It’s also a form of stealing when you waste things, or when you don’t take care of what God gives you.  You’re supposed to use your property and talents not only to benefit yourself, but others.  Think of how often this form of stealing happens.

 

And finally, it’s stealing whenever we refuse to use our money and goods to help our neighbor who truly needs it.  There are of course many people who beg because they refuse to work—but God says, “He who will not work, neither shall he eat.”  (2 Thess. 3:10)  But if someone is truly in need, and we have power to help him, but think that we can do what we want with our money—we sin against God and cast the 7th commandment aside.

 

The fourth through tenth commandments tell us that we should love our neighbor as ourselves, treat him as we want to be treated.  That is who God is.  God is love.  His commandment is that we be as He is, with our property, with our sexuality, and so on.

 

But we have to fight with our sinful nature, with the power of the Holy Spirit, if we are going to keep God’s commandments.  Even when we are engaged in this fight as Christians we are not without sinful desires.

 

The very fact that we have to fight with ourselves shows us what Paul says about our nature in Romans 8: For the mind that is set on the flesh is hostile to God, for it does not submit to God’s Law.  Indeed, it cannot. (Rom. 8:8)

 

And so the 6th and 7th commandments not only show us how God wants us to walk; they also show us our need for someone who can walk in them and enable us to do so as well.  They show us our need for someone to stand in between us and God—a person who is holy and chaste, who is not greedy or selfish—and who can turn away God’s anger against us.

 

I the Lord do not change, so you, O Children of Israel, are not consumed.  God had a purpose for Israel, so He didn’t destroy them.  His purpose was to send His Son to become man among the people of Israel; His purpose was to send His Son into the world to fulfill His commandments, to complete the law for all people, so that we would be counted as having done it.

 

That is who Jesus is.  He comes into the world and is chaste, without the least spot of sexual impurity.  He does not steal, but loves his neighbor and seeks his well-being with all His heart.  He comes and does these commands not for Himself, but for us, so that we would be considered righteous, those who have fulfilled God’s Law.

 

And in the passion reading we saw Jesus being tried and condemned for our unrighteousness.  He was specifically condemned for blasphemy—breaking the 2nd commandment.  But when Jesus was punished with whips, crowned with thorns, pierced with nails to the cross and lifted up, He was being punished for our adultery, fornication, lust.  For your laziness, theft, wastefulness, selfishness.

 

He was consumed by God’s wrath against us, and we were counted righteous.

 

Jesus warned that it was better to tear out your eye than to lust and go to hell with both of them.  But last week we heard the chief priest say that it was expedient that one man should die for the people.  And that is what Jesus is doing; His body is cast into the fire of God’s wrath for our impurity, and we are set free.

 

And in Jesus’ suffering is where we also get power to begin to fulfill His commandments here on earth.
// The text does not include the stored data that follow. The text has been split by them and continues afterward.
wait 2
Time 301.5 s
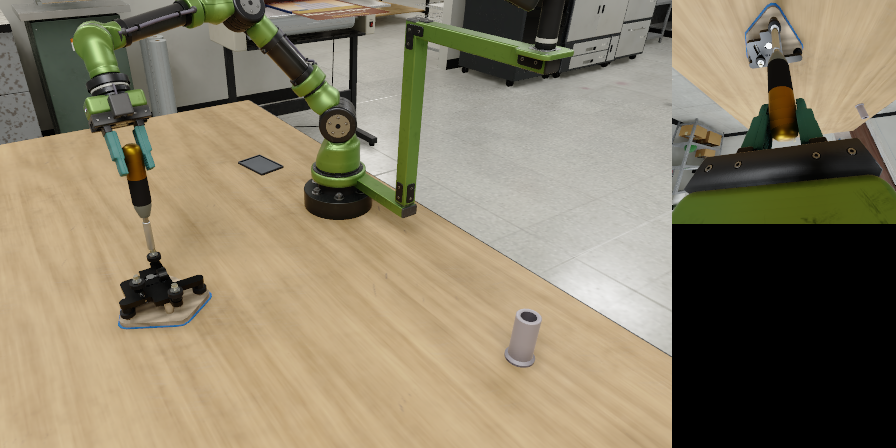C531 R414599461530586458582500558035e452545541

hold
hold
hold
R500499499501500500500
Look at Peter.  After he denied Jesus, he broke down and wept bitterly.  He wasn’t even there when Jesus died, he was so full of guilt.  He meant to stand with Jesus and die with him, but he found out what kind of sinner he really was.

 

But later he overcame his weakness and became like his Master.  He also died on a cross, crucified for his witness to Christ.

 

How did Peter overcome this sinful desire to save himself at Jesus’ expense?  He got it from first learning his own powerlessness to fulfill God’s commands.  Through the recognition of his sin he was prepared to recognize the great love of Jesus.  He came to know that Jesus had foreseen Peter’s denial, his selfish heart, and gone to pay for all Peter’s sins anyway.  Through Christ’s cross, Peter became a new creation.

 

Don’t run when the commandments of God show you how deep your sin is.  God does not change.  The love that caused Jesus to take all your sins to the cross does not change either.  God’s verdict that your sins are forgiven does not change, nor does His good news: in Christ you are pure, in Christ you are righteous.

 

Amen.

 

Soli Deo Gloria

 

 

4th Wednesday in Lent 2019. 8th and 9th Commandments

jesus pilate.PNGWednesday after Laetare

St. Peter Lutheran Church

8th and 9th commandments

April 3, 2019

 

Iesu Iuva

 

What is the 8th commandment?  You shall not give false testimony against your neighbor.
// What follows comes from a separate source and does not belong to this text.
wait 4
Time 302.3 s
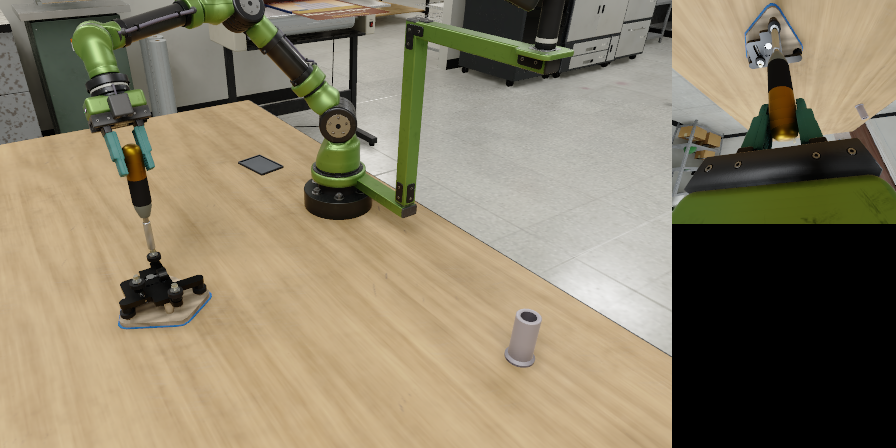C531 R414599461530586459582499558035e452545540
What does this mean?  We should fear and love God, so that we do not tell lies about our neighbor, betray him, slander him, or hurt his reputation, but defend him, speak well of him, and explain everything in the kindest way.

 

What is the 9th commandment?  You shall not covet your neighbor’s house.
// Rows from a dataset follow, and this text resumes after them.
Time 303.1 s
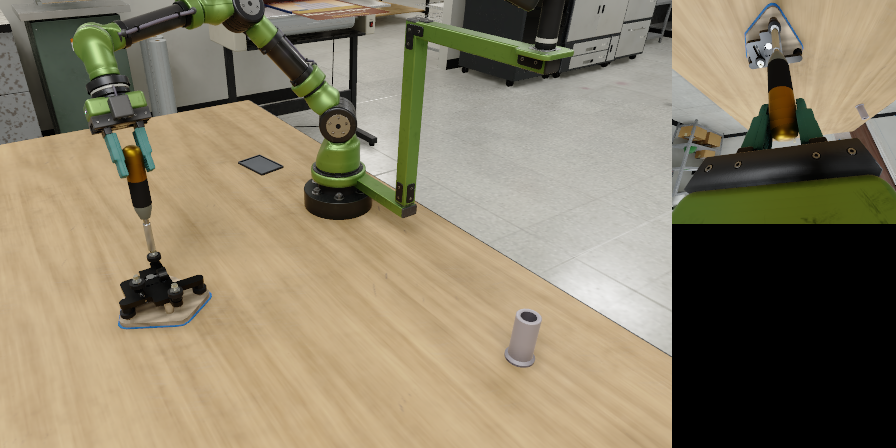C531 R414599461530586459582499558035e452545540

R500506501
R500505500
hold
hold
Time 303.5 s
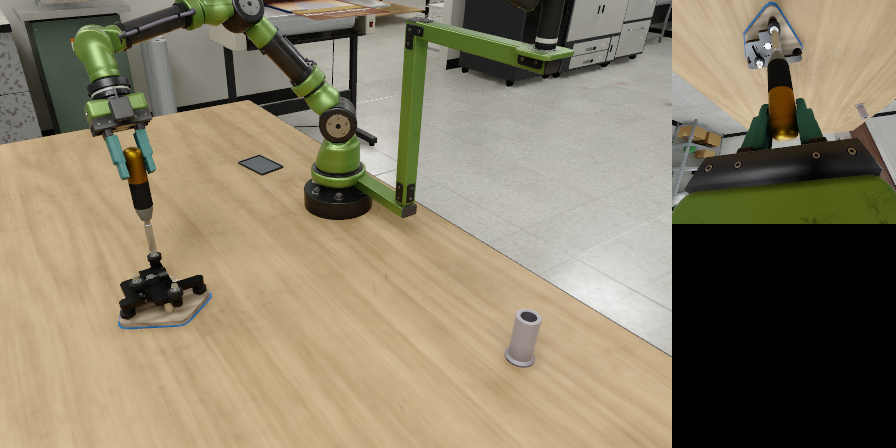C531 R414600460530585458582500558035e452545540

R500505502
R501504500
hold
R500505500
What does this mean?  We should fear and love God so that we do not scheme to get our neighbor’s inheritance or house, or get it in a way that only appears right, but help and be of service to him in keeping it.

 

In the Name of Jesus.

 

False witness leads to death.

 

Nothing could be clearer from the passion reading today.  Over and over we hear how the chief priests “vehemently accused” Jesus, leveled false charges against Him to Pilate and to Herod.  False testimony was the poisoned dagger by which the priests murdered Jesus.

 

Of course, false witness doesn’t always literally kill people.  More often people who are falsely accused in a court lose money and have their good name dragged through the mud.  But this is a kind of killing too—at least an attempt on a person’s life.  You take away a person’s wealth, you take away their ability to eat and clothe themselves.  If you take away a person’s honor and good name, you impose on them a kind of social death.   A person with a bad reputation might lose his job or not be able to succeed at business.  But even more that person becomes isolated.  We are learning more and more about the serious consequences of being alienated socially, being alone.  Suicide rates are higher than ever.  Depression is epidemic.  Why is it?  Because people are isolated.  They interact with other people increasingly through the safe distance of a screen and fiber optic cables.  When you “tell lies about your neighbor, slander him, or hurt his reputation” you cut those already fraying cords that allow him to be with other people and hold his head up.  You interfere with his ability to not be alone, which is really to attack a person’s ability to live.

 

False witness, lying—you might not think it could do so much damage.  But lying is tied to the very beginning of human sin.  When the devil wanted to lead Adam and Eve into sin, he lied to them about God.  He slandered God.  That is what the word “devil” means, literally—“slanderer.”  So Jesus says in the Gospel reading for the Sunday coming up that the devil was a murderer from the beginning, not holding to the truth, because there is no truth in him (John 8:44)  On the other hand, when Jesus is questioned by Pontius Pilate in the reading today as to whether He is a King, He says, You say rightly that I am a king.  I was born and I came into the world that I should bear witness to the truth.  Everyone that is of the truth hears my voice.  Lying and slander is the devil’s work and leads to death. To tell the truth is Jesus’ work and it leads to life.

 

It’s clear enough from this that to bring false charges against your neighbor is sin and that God forbids it.  But that’s not typically what we do.  What we do more often is speak against our neighbor not in court, but to a smaller jury in the kitchen, or in the parking lot, or the locker room, or maybe in the concourse at church.  And we typically justify it by saying that our complaints and criticisms of our neighbor, whoever he or she is, is not “false witness” because it is true.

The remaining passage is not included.